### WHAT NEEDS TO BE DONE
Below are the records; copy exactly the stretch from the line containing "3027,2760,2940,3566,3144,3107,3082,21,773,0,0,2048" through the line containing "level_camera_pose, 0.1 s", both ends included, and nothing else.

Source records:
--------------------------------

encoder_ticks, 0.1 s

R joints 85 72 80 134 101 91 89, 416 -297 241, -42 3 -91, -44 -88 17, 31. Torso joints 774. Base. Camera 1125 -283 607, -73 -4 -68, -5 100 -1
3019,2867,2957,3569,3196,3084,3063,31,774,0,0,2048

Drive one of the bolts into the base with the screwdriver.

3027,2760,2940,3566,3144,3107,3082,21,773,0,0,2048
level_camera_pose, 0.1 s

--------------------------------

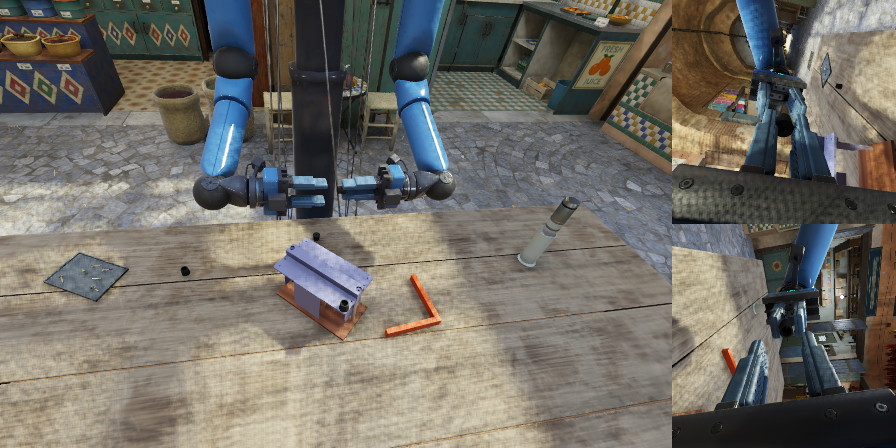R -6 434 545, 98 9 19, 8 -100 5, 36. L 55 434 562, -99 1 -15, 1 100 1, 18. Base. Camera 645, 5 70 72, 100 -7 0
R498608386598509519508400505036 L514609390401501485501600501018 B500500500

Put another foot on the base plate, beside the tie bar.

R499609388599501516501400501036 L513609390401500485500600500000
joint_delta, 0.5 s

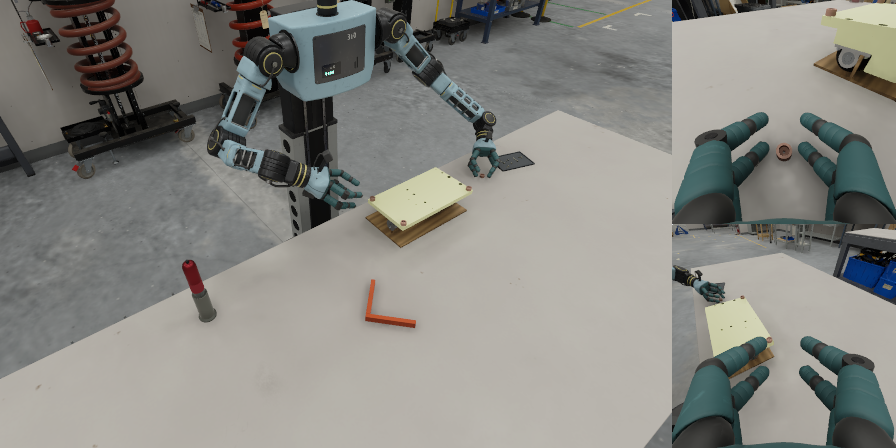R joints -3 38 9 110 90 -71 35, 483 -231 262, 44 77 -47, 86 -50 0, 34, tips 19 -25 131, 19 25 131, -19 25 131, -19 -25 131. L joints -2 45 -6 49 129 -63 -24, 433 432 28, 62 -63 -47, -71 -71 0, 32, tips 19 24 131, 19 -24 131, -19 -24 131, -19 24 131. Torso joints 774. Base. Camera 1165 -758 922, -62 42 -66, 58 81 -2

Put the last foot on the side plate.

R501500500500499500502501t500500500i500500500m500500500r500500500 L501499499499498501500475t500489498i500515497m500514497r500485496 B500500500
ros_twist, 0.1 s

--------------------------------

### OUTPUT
3027,2760,2940,3566,3144,3107,3082,21,773,0,0,2048
level_camera_pose, 0.1 s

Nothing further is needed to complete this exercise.